The Defense Ministry's answer is a "special consolation" package for agents who trained but were not dispatched to the North as operatives, and are therefore disqualified from official compensation. A ministry official said last month that payments would begin in November.

"That's what we heard," said another member of the Seorak Club. "But that's all; nothing about how much or when." But, he quickly added, any compensation eventually offered will be refused.

The package offered by the Defense Intelligence Command uses a complex arithmetic to figure the time and length of training. A person who entered a two-year program in 1980, for example, would get about 21 million won ($17,000) in a lump sum. That is just not enough, the younger agents in their 30s and early 40s say, after the government lied, then violated their human rights and ignored them.

Some observers say that compensation may be the best alternative for the government in trying to soothe the angry agents while saving face diplomatically as it continues to try to engage Pyeongyang. After all, it has never publicly admitted to having sent agents to the North after the joint declaration between Seoul and Pyeongyang in 1972.

But the agents still insist that Seoul recognize the existence of the force through 1995. Even more urgently, they need to get their 22 comrades out of jail. Just before midnight Thursday, six were released, while the others "remain in a hostage situation," said Mr. Koo.

An expert on North Korea relations, Cho Min, at the Institute for National Unification, said the visible protest was long overdue, considering Seoul's reluctance to officially recognize the operations. "There may be justification in calling these people 'national saviors' in some sense," Mr. Cho said.
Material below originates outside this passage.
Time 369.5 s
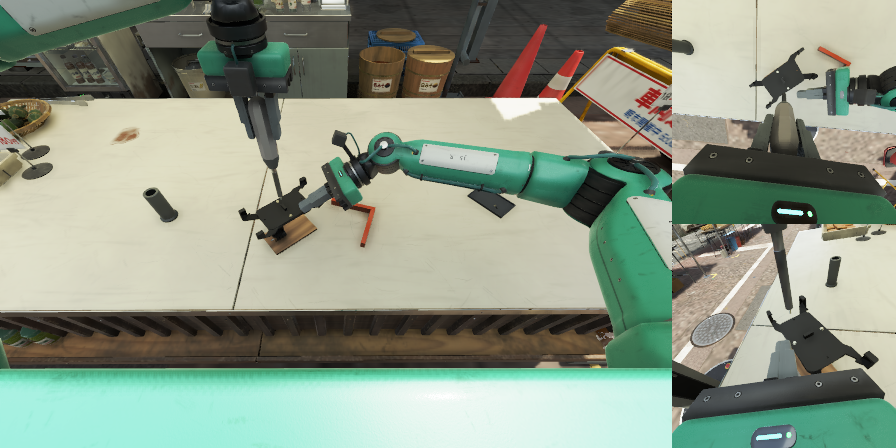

Recognizing the activities of the secret agents will likely draw the government into the task of reevaluating the contribution they made, Mr. Cho said. "For one, the agents probably won't stop at getting the recognition. They'll then ask for memorial statues, medals and then more money." Money is not a trivial issue when the amount sought by the agents is 100 million won each.

Thus Seoul finds itself in an awkward situation, with a militant group of men putting on very visible demonstrations while the government is unprepared to give them what they want. "The government just doesn't have a very good explanation," Mr. Cho said, suggesting that its reluctance is not shame at having lied or having contradicted the spirit of the 1953 armistice or the 1972 Joint Declaration between Seoul and Pyeongyang. He thinks it is rooted in the pro-democracy background of President Kim.

As for the former agents, they realize that the violent demonstrations are backfiring. "We'll be trying legal channels now," said Park Se-keun, a former agent whose comrade was allegedly beaten to death during training for attempting to escape. The public is aware of their plight now, he said, and they understand that gas tanks will alienate public sympathy. They are content to ask for "damages" for the "lies, murders and assault," he said

The most pressing problem now, Mr. Park said, is finding a lawyer who will fight for them.